I slept on a mattress on the floor the first few nights. My brother would come by and help set up furniture this weekend, but for now it was just me, Butterball (I'd find a new name for the cat) and my sprite. I was exhausted and pulled the blankets up around me, content --
I fought the sprite for the blankets all night. Every time I'd get to sleep, he'd yank the blankets off. And lights came on. I would have to hang a charm on the bed when we put it together. And on the light switches. I was determined, though, to get the sprite tamed. This was my dream house and he was not going to chase me out of it.

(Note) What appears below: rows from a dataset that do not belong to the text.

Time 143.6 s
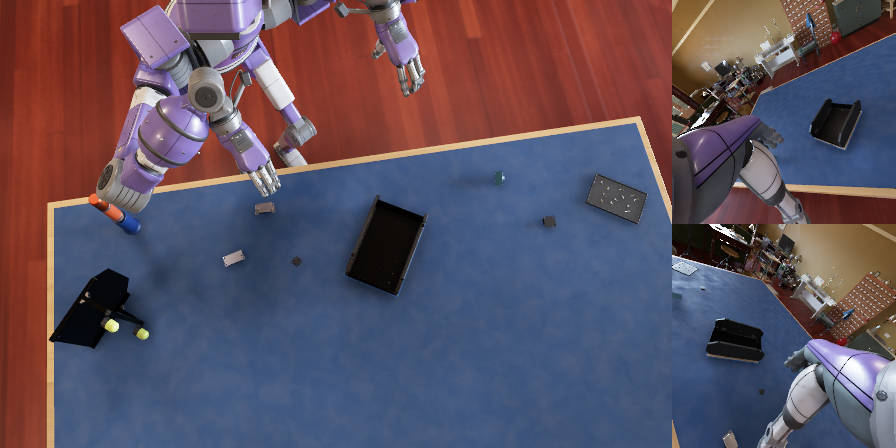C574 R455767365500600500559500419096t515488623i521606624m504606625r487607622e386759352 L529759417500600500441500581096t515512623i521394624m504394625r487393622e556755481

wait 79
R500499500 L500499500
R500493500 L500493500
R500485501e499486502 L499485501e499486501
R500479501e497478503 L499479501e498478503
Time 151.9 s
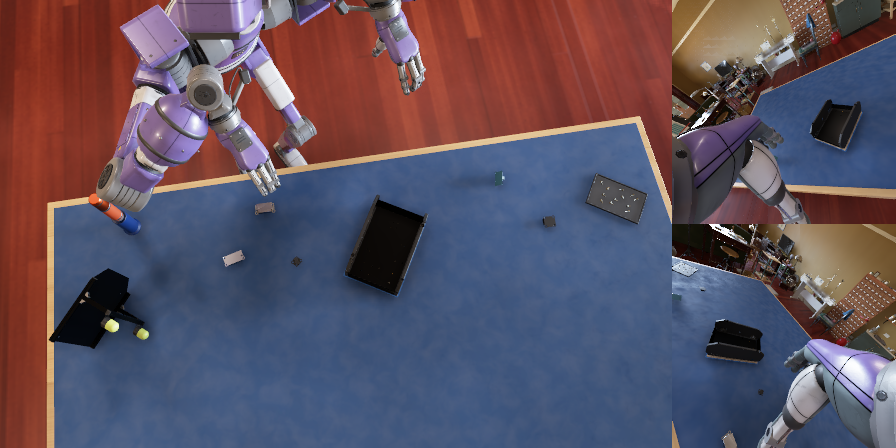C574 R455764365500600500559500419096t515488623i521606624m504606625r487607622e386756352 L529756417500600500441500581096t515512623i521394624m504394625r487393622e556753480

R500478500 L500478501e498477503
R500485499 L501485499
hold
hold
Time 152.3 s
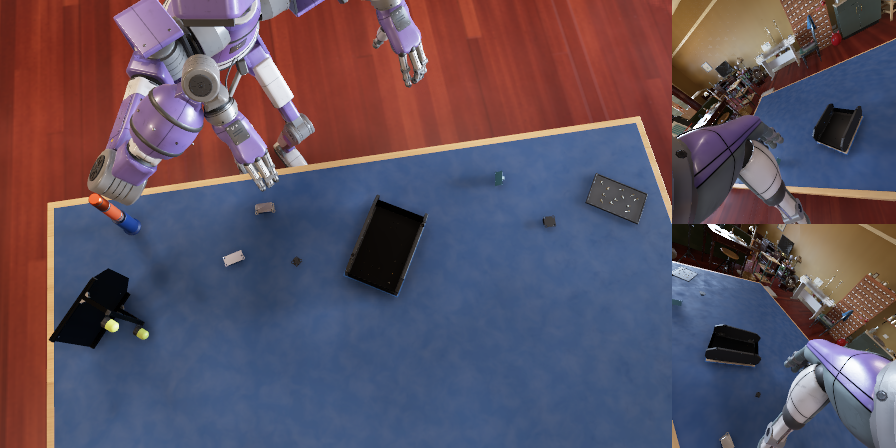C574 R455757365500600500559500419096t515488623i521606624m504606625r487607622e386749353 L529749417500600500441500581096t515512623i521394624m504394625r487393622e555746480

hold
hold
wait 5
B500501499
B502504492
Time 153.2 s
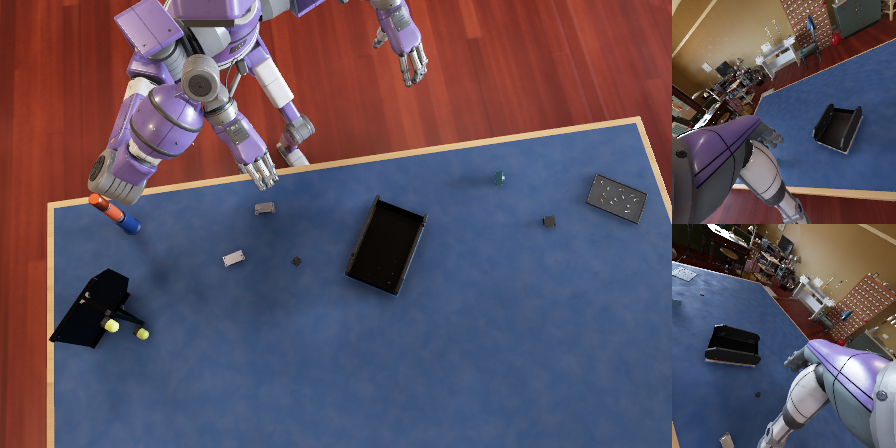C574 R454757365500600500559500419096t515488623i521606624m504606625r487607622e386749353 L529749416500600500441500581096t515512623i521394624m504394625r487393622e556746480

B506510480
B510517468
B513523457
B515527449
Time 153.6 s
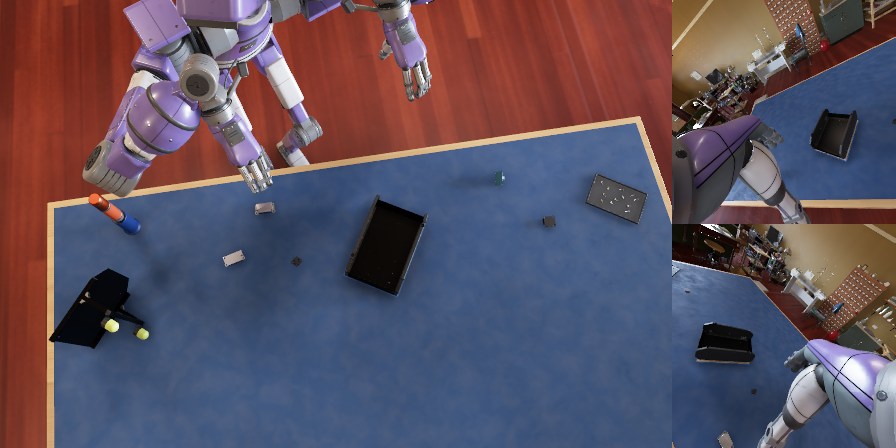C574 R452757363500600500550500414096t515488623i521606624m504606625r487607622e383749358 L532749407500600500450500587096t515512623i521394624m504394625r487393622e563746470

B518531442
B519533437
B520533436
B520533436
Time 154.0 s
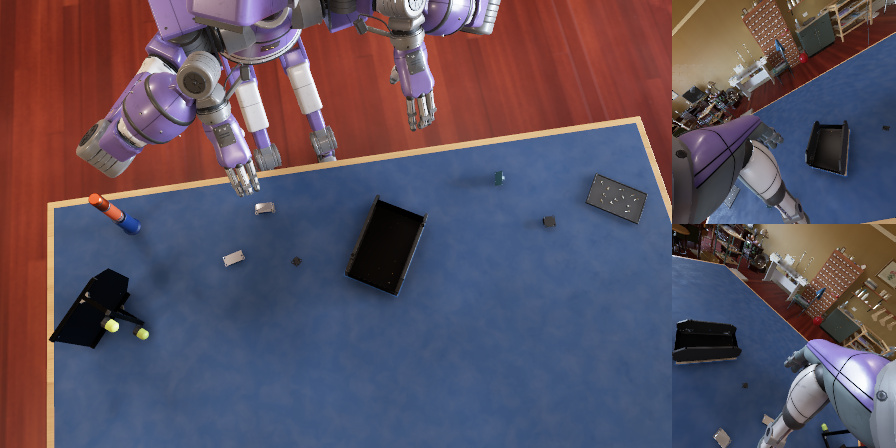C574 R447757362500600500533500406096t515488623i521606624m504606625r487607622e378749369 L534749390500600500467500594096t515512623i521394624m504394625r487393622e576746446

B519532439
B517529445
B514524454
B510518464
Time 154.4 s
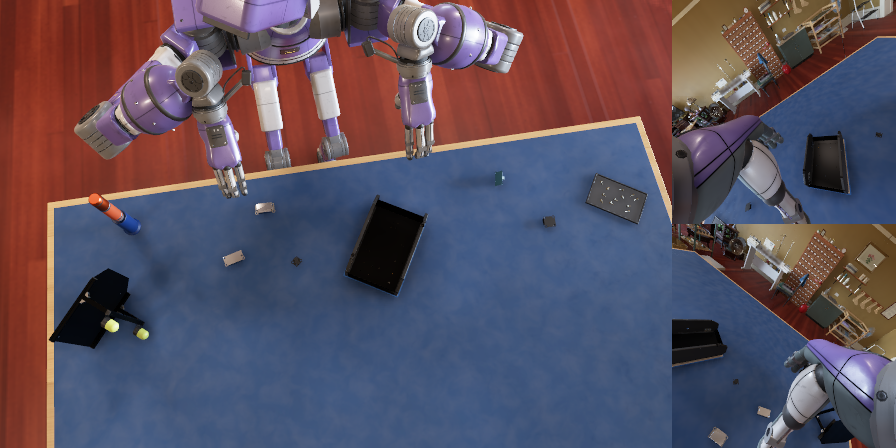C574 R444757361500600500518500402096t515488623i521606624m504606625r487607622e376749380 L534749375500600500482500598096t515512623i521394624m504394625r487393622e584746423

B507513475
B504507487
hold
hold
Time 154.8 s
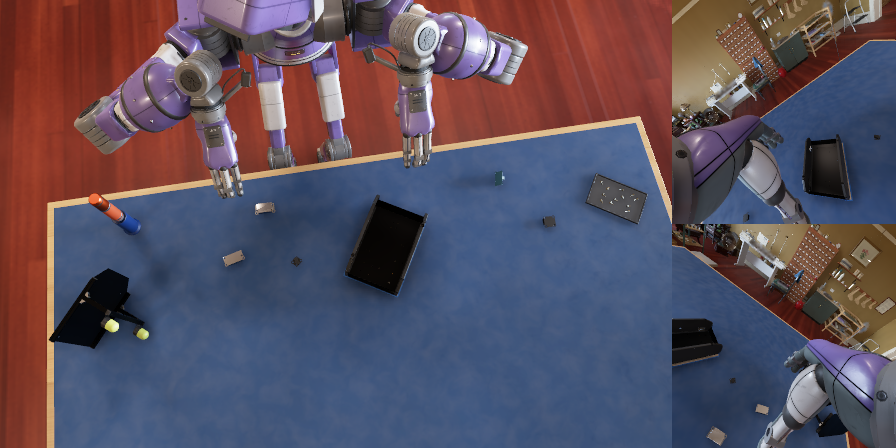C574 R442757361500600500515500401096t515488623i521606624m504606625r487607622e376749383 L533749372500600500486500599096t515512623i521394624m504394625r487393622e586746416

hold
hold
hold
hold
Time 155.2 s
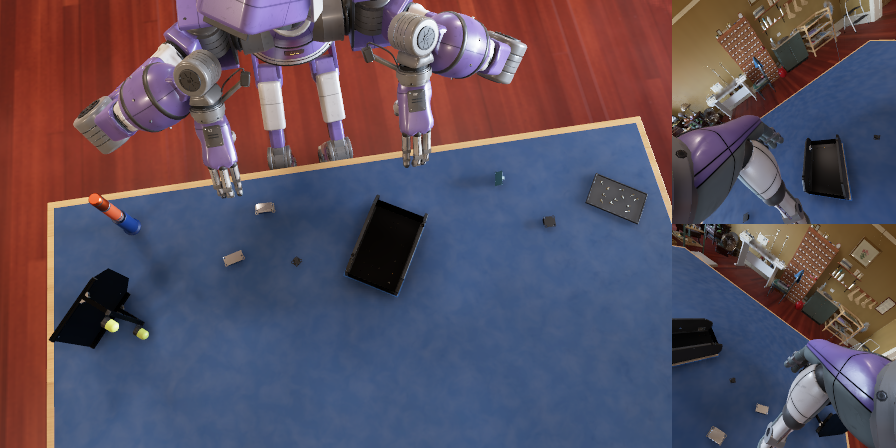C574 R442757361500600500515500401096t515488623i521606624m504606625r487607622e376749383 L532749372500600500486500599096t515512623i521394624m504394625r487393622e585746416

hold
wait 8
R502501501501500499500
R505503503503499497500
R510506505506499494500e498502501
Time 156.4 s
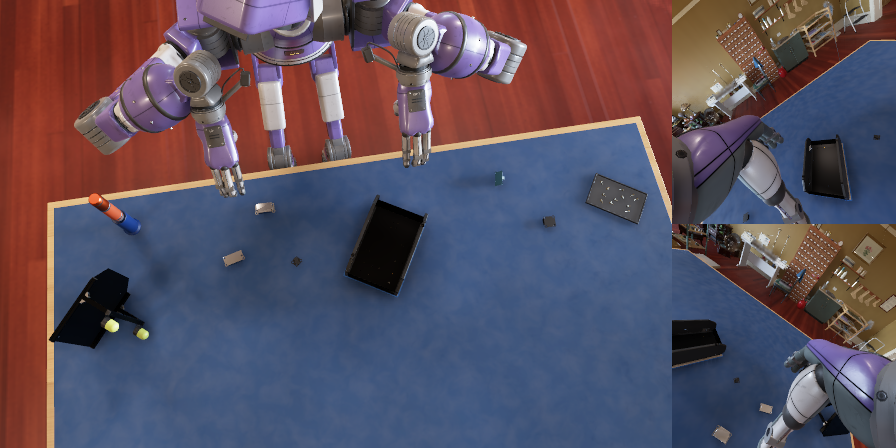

Butterball had his uses. About an hour before dawn, he came in through the kitchen's cat door and wandered into the living room. I heard an ominous low growl that almost got me out of bed, but then the cat settled on the blankets at my feet, and the sprite left me alone for the rest of the night.
I was going to get the cat some tuna. Or steak. Whatever he wanted.
The sprite wasn't very busy during the day, which I knew was bad news. Even sprites need rest, and this meant he was a 'sleep during the day and haunt me at night' sprite. I was going to need sleep before I went back to work in a week. We'd have to come to an understanding and quickly.
Tiger, AKA Butterball, helped. He slept with me at night so I kept the blankets. I'd tagged all the lights in the first floor with charms. I'd have to do something about the kitchen cabinets, though. They not only slammed during the night, the food sometimes ended up splattered here and there. He ignored the bowl of milk and cookies I put out. Finicky little thing.
On the third night I woke up swearing a herd of elephants were charging through the second floor above my head.
"That's it!" I leapt up so fast that Tiger yowled and ran away. I headed up the stairs, stomping louder than the elephants. They stopped charging. The lights stopped flickering. "What the hell do you want?" I shouted.
Odd response. A sigh. And then quiet. I went back downstairs and slept through the rest of the night. The next morning I thought about it, though. What did he want? Not milk and cookies. He wasn't the cat, after all.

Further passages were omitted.